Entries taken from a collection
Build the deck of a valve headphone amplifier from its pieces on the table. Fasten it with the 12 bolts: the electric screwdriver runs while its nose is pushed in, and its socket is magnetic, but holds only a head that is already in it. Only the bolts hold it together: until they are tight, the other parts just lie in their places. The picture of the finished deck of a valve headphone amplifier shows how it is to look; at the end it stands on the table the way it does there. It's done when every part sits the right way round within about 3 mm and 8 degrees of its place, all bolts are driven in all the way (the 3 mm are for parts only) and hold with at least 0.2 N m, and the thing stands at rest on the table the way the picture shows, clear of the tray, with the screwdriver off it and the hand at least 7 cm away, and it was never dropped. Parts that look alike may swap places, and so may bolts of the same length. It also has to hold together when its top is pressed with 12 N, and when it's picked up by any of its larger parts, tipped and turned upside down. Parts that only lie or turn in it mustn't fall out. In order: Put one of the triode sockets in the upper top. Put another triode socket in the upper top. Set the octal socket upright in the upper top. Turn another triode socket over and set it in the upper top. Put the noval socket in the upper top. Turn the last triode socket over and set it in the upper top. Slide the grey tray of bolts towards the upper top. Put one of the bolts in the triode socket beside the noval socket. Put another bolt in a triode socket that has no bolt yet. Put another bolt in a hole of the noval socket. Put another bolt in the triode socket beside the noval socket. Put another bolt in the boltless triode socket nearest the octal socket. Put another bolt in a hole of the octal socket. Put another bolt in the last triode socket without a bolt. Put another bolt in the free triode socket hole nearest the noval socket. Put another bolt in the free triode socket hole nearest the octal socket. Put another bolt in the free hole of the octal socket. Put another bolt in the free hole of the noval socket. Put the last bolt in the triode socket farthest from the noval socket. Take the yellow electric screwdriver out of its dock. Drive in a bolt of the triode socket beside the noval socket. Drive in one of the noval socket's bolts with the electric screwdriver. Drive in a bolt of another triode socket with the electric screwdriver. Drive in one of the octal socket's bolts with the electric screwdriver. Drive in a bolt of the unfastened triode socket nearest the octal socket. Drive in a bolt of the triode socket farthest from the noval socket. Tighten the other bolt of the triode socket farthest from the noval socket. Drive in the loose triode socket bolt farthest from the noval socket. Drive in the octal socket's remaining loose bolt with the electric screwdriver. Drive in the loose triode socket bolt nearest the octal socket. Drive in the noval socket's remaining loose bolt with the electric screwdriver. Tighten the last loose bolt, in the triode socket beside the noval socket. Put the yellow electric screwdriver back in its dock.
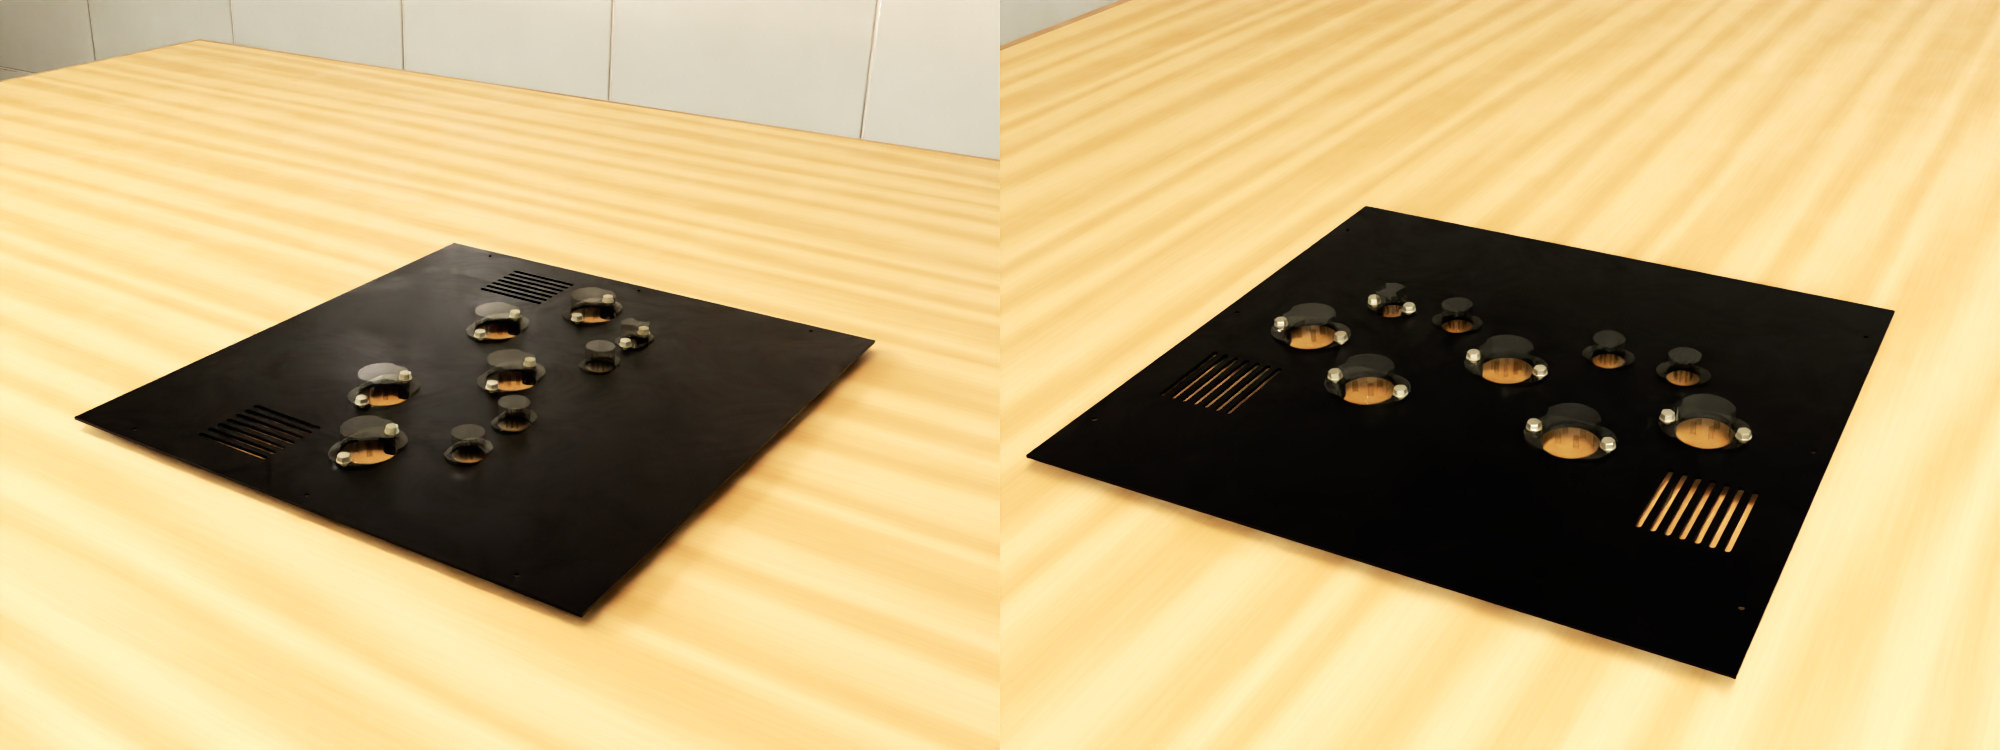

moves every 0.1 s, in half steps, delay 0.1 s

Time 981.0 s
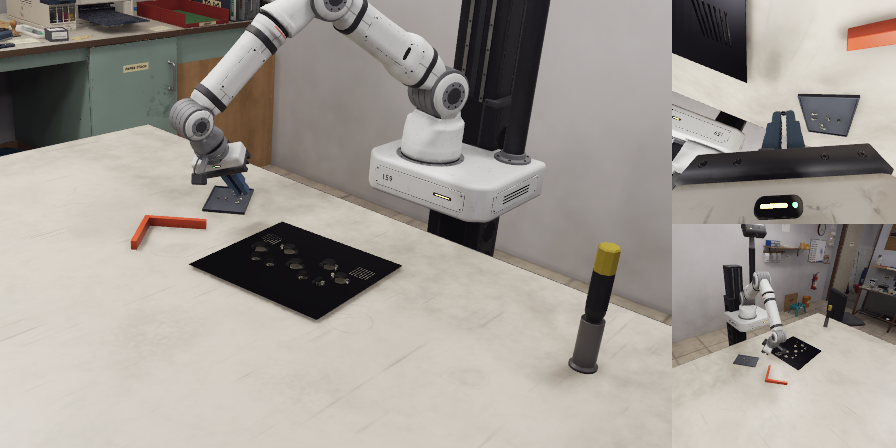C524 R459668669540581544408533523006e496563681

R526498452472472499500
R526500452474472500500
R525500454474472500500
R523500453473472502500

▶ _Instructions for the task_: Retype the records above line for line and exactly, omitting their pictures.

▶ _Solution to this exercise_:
Build the deck of a valve headphone amplifier from its pieces on the table. Fasten it with the 12 bolts: the electric screwdriver runs while its nose is pushed in, and its socket is magnetic, but holds only a head that is already in it. Only the bolts hold it together: until they are tight, the other parts just lie in their places. The picture of the finished deck of a valve headphone amplifier shows how it is to look; at the end it stands on the table the way it does there. It's done when every part sits the right way round within about 3 mm and 8 degrees of its place, all bolts are driven in all the way (the 3 mm are for parts only) and hold with at least 0.2 N m, and the thing stands at rest on the table the way the picture shows, clear of the tray, with the screwdriver off it and the hand at least 7 cm away, and it was never dropped. Parts that look alike may swap places, and so may bolts of the same length. It also has to hold together when its top is pressed with 12 N, and when it's picked up by any of its larger parts, tipped and turned upside down. Parts that only lie or turn in it mustn't fall out. In order: Put one of the triode sockets in the upper top. Put another triode socket in the upper top. Set the octal socket upright in the upper top. Turn another triode socket over and set it in the upper top. Put the noval socket in the upper top. Turn the last triode socket over and set it in the upper top. Slide the grey tray of bolts towards the upper top. Put one of the bolts in the triode socket beside the noval socket. Put another bolt in a triode socket that has no bolt yet. Put another bolt in a hole of the noval socket. Put another bolt in the triode socket beside the noval socket. Put another bolt in the boltless triode socket nearest the octal socket. Put another bolt in a hole of the octal socket. Put another bolt in the last triode socket without a bolt. Put another bolt in the free triode socket hole nearest the noval socket. Put another bolt in the free triode socket hole nearest the octal socket. Put another bolt in the free hole of the octal socket. Put another bolt in the free hole of the noval socket. Put the last bolt in the triode socket farthest from the noval socket. Take the yellow electric screwdriver out of its dock. Drive in a bolt of the triode socket beside the noval socket. Drive in one of the noval socket's bolts with the electric screwdriver. Drive in a bolt of another triode socket with the electric screwdriver. Drive in one of the octal socket's bolts with the electric screwdriver. Drive in a bolt of the unfastened triode socket nearest the octal socket. Drive in a bolt of the triode socket farthest from the noval socket. Tighten the other bolt of the triode socket farthest from the noval socket. Drive in the loose triode socket bolt farthest from the noval socket. Drive in the octal socket's remaining loose bolt with the electric screwdriver. Drive in the loose triode socket bolt nearest the octal socket. Drive in the noval socket's remaining loose bolt with the electric screwdriver. Tighten the last loose bolt, in the triode socket beside the noval socket. Put the yellow electric screwdriver back in its dock.

moves every 0.1 s, in half steps, delay 0.1 s

Time 981.0 s
C524 R459668669540581544408533523006e496563681

R526498452472472499500
R526500452474472500500
R525500454474472500500
R523500453473472502500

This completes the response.